He shook his head. “No. You see Idris had a reputation. It wasn’t what he did, it was what people thought he did that kept ’em in line, if you get my drift.”

I did. I poured a little cream into my coffee and stirred it. “I hear there used to be a fairly regular poker game happening out in those woods back then,” I said.

“There may have been.”

“I hear Tom Karlsson was a cheat.”

Burtis picked up his mug and drained it. “I don’t care for cheaters myself,” he said, putting his cup on the counter and sliding off the stool. “But I’ve heard that story. I
also heard Tom broke a couple of fingers and had to give up playing cards.” He shrugged. “Those things happen sometimes.”

He pulled his keys out of his pocket. “One more thing. Back then, there was a road of sorts, rough but passable, that cut through those woods up there behind the Henderson place. If someone wanted to get back there they didn’t necessarily have to go past the house.” He tipped his hat to me and smiled. “You have a nice day, Kathleen. Come back and have breakfast again, sometime.”

He headed toward the cash register and I picked up my coffee. So if I believed Burtis, neither Idris Blackthorne nor the poker players had anything to do with Tom Karlsson’s death. And there had been a way to get Tom or his body up onto that ridge without anyone in the main house seeing anything.

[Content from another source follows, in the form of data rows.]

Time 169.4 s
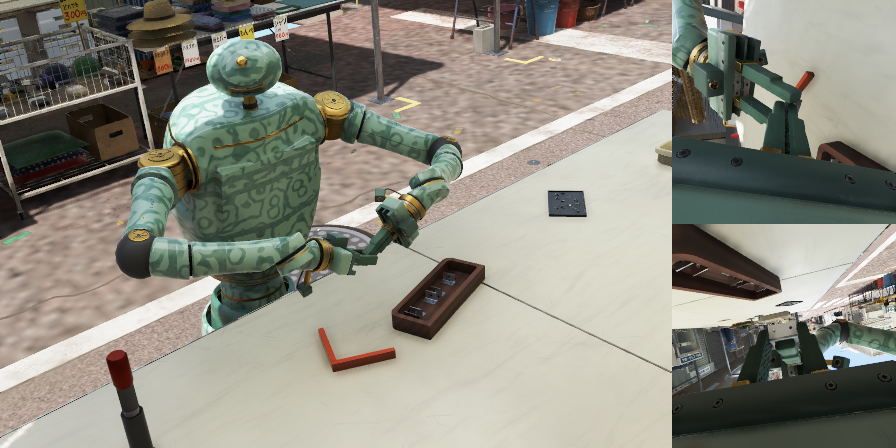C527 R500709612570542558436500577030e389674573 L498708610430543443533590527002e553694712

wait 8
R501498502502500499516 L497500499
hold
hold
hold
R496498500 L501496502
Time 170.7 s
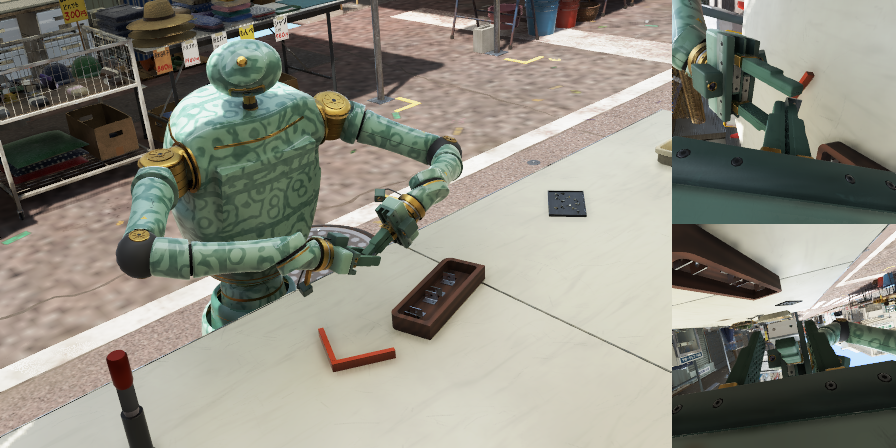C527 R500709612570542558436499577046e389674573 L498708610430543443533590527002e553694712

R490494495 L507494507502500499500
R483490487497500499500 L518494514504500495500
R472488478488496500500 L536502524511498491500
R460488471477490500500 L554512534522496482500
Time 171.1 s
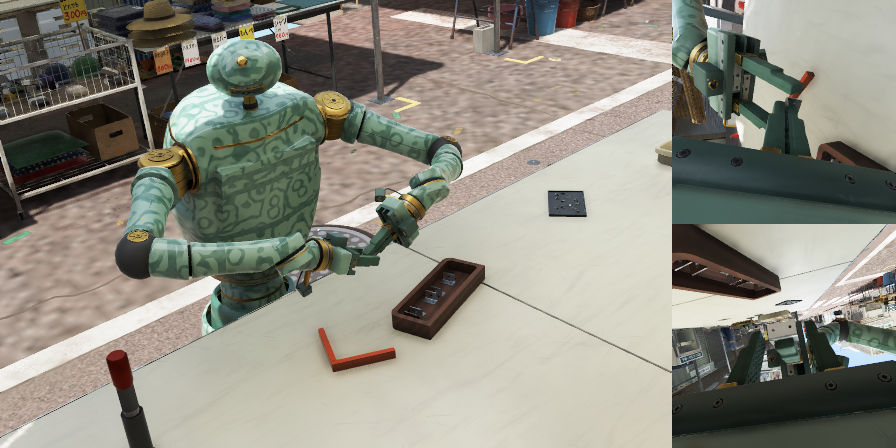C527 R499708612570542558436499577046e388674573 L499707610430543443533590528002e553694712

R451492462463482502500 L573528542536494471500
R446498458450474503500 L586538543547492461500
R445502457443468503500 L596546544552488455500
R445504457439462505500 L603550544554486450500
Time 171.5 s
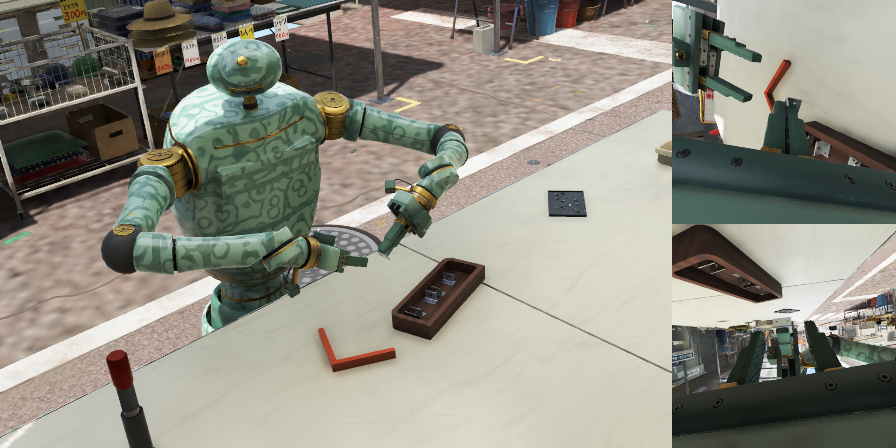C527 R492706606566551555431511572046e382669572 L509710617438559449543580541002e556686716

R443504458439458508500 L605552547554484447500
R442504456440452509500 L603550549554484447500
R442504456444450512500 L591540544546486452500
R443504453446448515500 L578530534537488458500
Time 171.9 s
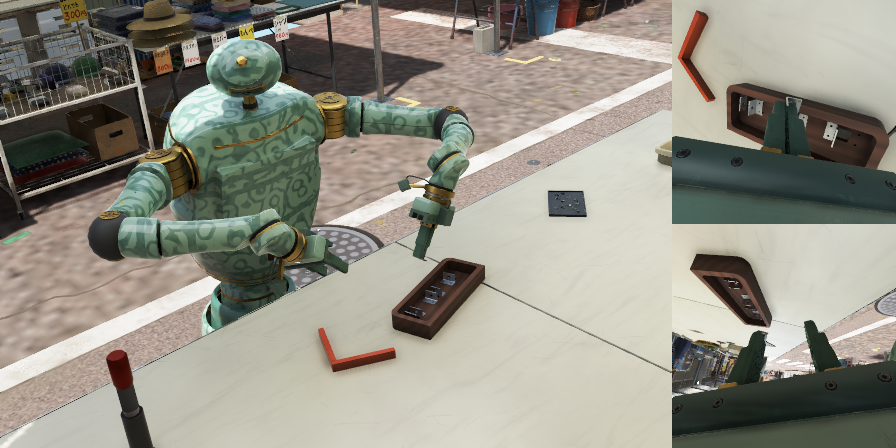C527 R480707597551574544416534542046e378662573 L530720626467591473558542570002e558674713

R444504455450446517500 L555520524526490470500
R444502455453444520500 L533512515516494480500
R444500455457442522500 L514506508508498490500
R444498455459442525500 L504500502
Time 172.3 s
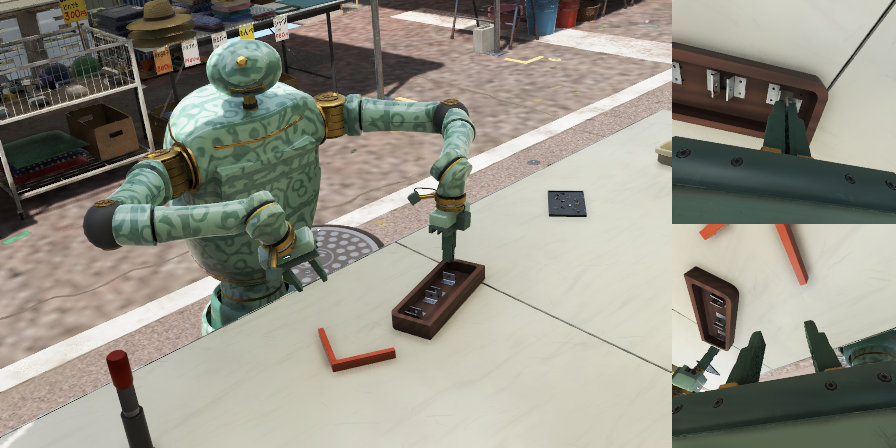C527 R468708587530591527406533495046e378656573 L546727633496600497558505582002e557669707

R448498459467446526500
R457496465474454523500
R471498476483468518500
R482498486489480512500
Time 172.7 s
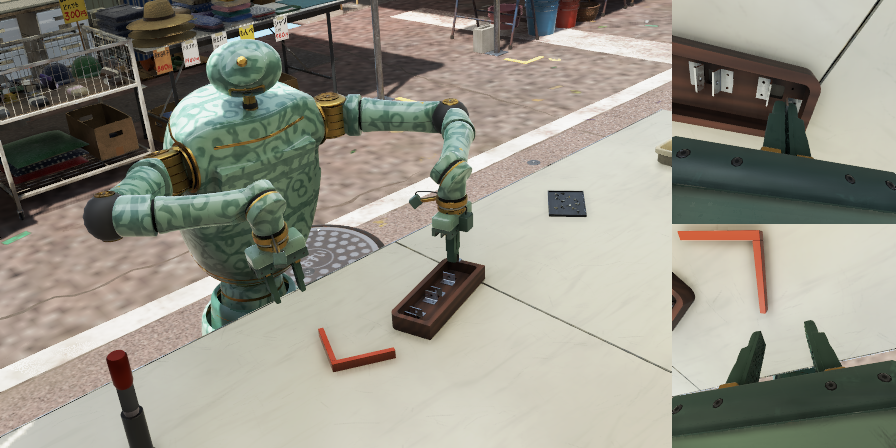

Was Burtis telling the truth?

Was there any reason for him not to?

I slipped off my stool and walked over to the cash register. “Mr. Chapman took care of it,” the waitress said with a smile.

I walked back to the counter and left a generous tip. Then I went out to the truck. Assuming Burtis hadn’t been stringing me a line, I was back at square one.

So now what?

There was no sign of either cat when I got home. I headed upstairs to make the bed. Hercules came out of the closet as I was pulling up the spread.

“What do you do in there?” I asked. He looked at me blankly.

I dropped into the chair by the window and pulled the carton with Rebecca’s mother’s things closer. With all
the turmoil of the previous few days I hadn’t done any more planning for the library centennial celebration. I hadn’t even asked Maggie for her ideas on what to do with Ellen’s drawings.

Hercules jumped into my lap, ducking his head under my arm so he could look too. I reached into the box, pulled out one of the journals and opened it. Hercules shifted so he could see the pages. Maybe he was reading too for all I knew.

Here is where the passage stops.